Occam's Razor and all such... BTW, it's not like the thing was invented in
Linux - it comes from Plan 9 and is shared with *BSD (man rfork there).

 
 
 

why a separate process for each thread on Linux

Post by phil-news-nos.. » Fri, 11 May 2001 03:07:02



| I see this example used all of the time when people want to frown on
| threaded programming.  I for one, don't buy it.  I've coded lots of
| multi-threaded applications and have never once had this as an issue
| like this.  Let's face it, it's not hard to serialize something like
| this.  Once you have a file handle to the file in question, it's not
| like you have to keep chdir()ing every time you turn around.
|
| I've never once needed to write an application that created two
| threads which did nothing but change directories in each thread.
| Besides, normally, you'll be better served having a select few
| thread(s) taking care of this type of detail for you.  Even still,
| there are lots of others way to crack this nut.
|
| In a nutshell, threaded programming is just another model which may
| or may not apply to the specific problem domain you are trying to
| address.  It's nothing more, or less.  Just another tool in the shed.

I've written library code that could fail if it depended on being
able to access a file via a full path.  It really needed to do a
chdir() to accomplish what it needed to do.  The concern with it
was that if someone used this in a threaded program, and some other
thread simply did a file open in what what it thought was the current
directory, it could be in for a rude surprise.

I've been doing multi process programming since getting into UNIX.
The cases I've worked with have been in more need of seperate
resources than in shared memory.  So they would fit the process
model better.  And it didn't require another API.  I've also done
multi task (similar to multi threaded) on mainframes (MVS).  So
I guess this colors my view of things.  I'll just have to see when
my first case of needing multi-threading comes about.

--
-----------------------------------------------------------------
| Phil Howard - KA9WGN |   Dallas   | http://linuxhomepage.com/ |

-----------------------------------------------------------------

 
 
 

why a separate process for each thread on Linux

Post by phil-news-nos.. » Fri, 11 May 2001 03:16:44



| I see there is a way to share pids?
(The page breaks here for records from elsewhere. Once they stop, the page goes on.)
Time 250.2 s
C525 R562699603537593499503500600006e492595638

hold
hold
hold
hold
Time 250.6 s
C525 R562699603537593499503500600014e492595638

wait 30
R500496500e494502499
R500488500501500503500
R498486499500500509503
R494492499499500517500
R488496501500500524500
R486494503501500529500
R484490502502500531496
Is that still un-implemented or
| have things changed?

Based on what I read it is implemented, but causes "problems" since
other parts of the kernel think all processes have unique PID.  For
example, the /proc/NNNN entries are likely to be usless.  There needs
to be some way to identify each thread beyond a thread entry pointer.
Maybe a PID:TID tuple?  But a lot of stuff would have to change to
handle that.

| 2. Exiting or killing the process should kill all the threads, won't
| linux leave the cloned processes running?
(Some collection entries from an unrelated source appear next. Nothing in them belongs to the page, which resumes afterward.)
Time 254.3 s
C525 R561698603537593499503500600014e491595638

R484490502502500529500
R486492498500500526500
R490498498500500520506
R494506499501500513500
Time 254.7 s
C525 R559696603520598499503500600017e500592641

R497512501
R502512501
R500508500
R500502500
I know this principle is used, but I'm not sure sure it's the right
way.  But then, I'm probably clouded in thought by having had only
projects that need the process model, as opposed to the thread model.
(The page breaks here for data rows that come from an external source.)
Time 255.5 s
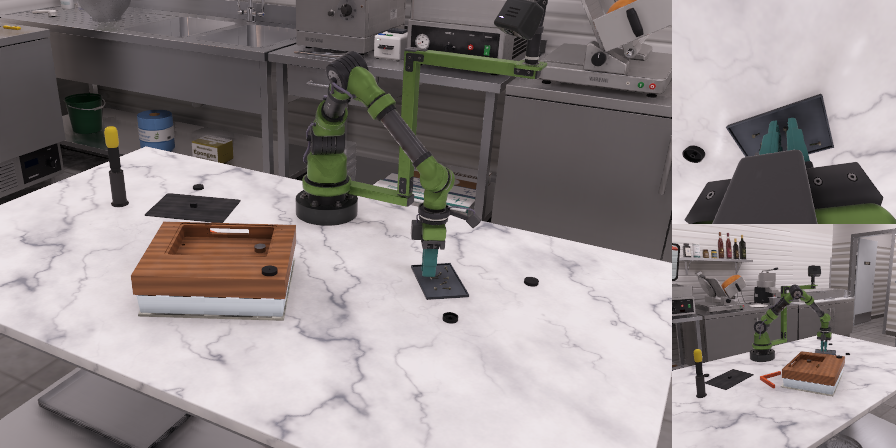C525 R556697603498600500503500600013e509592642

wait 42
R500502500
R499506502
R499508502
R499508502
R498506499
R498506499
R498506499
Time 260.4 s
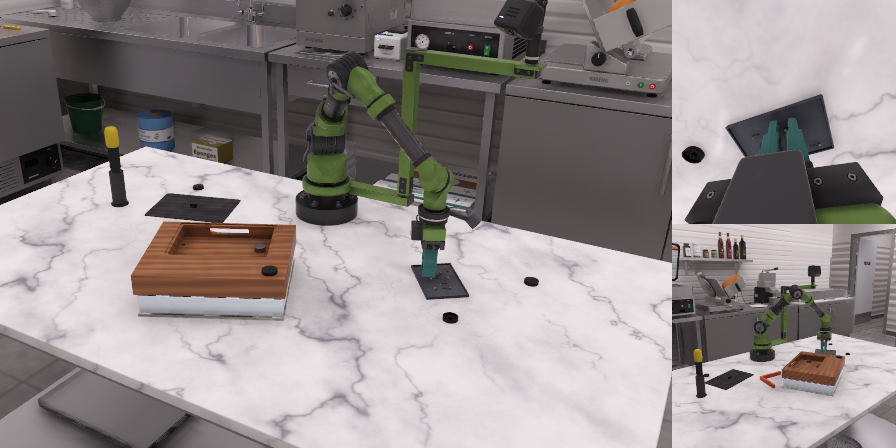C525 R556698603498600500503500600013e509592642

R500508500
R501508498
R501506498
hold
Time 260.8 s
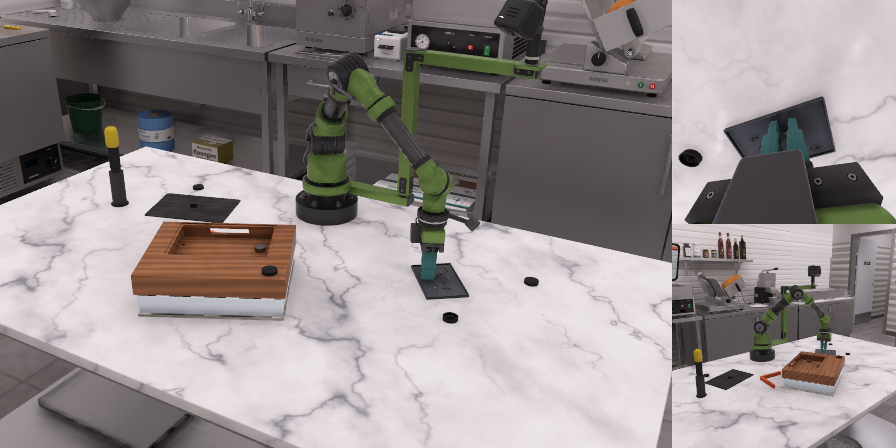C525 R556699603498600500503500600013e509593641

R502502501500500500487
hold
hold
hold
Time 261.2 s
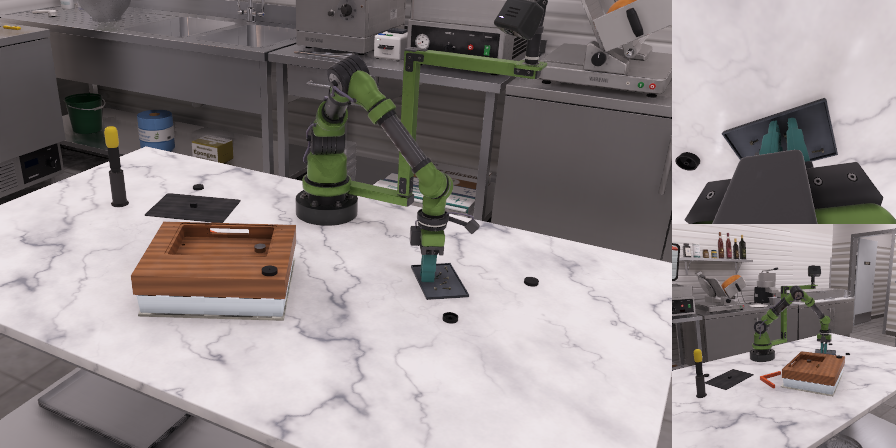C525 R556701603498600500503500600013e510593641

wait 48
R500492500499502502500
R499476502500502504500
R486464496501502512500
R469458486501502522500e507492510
| 3. do clones share stacks? do they get fixed sizes or can they
| grow like a process?

That can't be allowed to avoid corruption.  If you're sharing the
whole VM, then each thread has to have its own stack context.  And
with stacks that grow linearly, you have to pick starting points
and divvy up the VM space by picking a suitable stack size.  If the
stack is made truly separate, then you have other issues, like
threads can share some pointers (gotten from malloc()) but not
others (gotten from auto variables or alloca() ... but then I'd
bet alloca() is thread-unsafe anyway).

| 4. where do the signals go?

I guess they are a pushed context in the same process/thread.

--
-----------------------------------------------------------------
| Phil Howard - KA9WGN |   Dallas   | http://linuxhomepage.com/ |

-----------------------------------------------------------------

 
 
 

why a separate process for each thread on Linux

Post by Alexander Vi » Fri, 11 May 2001 04:02:32




>| 3. do clones share stacks? do they get fixed sizes or can they
>| grow like a process?

>That can't be allowed to avoid corruption.  If you're sharing the

That _can_ be allowed if parent and child cooperate. Not for long,
but it's doable. All you need is to block parent until the child
will tell that it's OK. Or block child and let parent flip the
child's stack via ptrace(). See vfork() for example of the first
approach, BTW.

--
"You're one of those condescending Unix computer users!"
"Here's a nickel, kid.  Get yourself a better computer" - Dilbert.

 
 
 

why a separate process for each thread on Linux

Post by Greg Copelan » Fri, 11 May 2001 04:08:15




> | I see there is a way to share pids? Is that still un-implemented or
> | have things changed?

> Based on what I read it is implemented, but causes "problems" since
> other parts of the kernel think all processes have unique PID.  For
> example, the /proc/NNNN entries are likely to be usless.  There needs
> to be some way to identify each thread beyond a thread entry pointer.
> Maybe a PID:TID tuple?  But a lot of stuff would have to change to
> handle that.

Hey, this is the Phil that I know.  I use your linuxhomepage still.
I like it.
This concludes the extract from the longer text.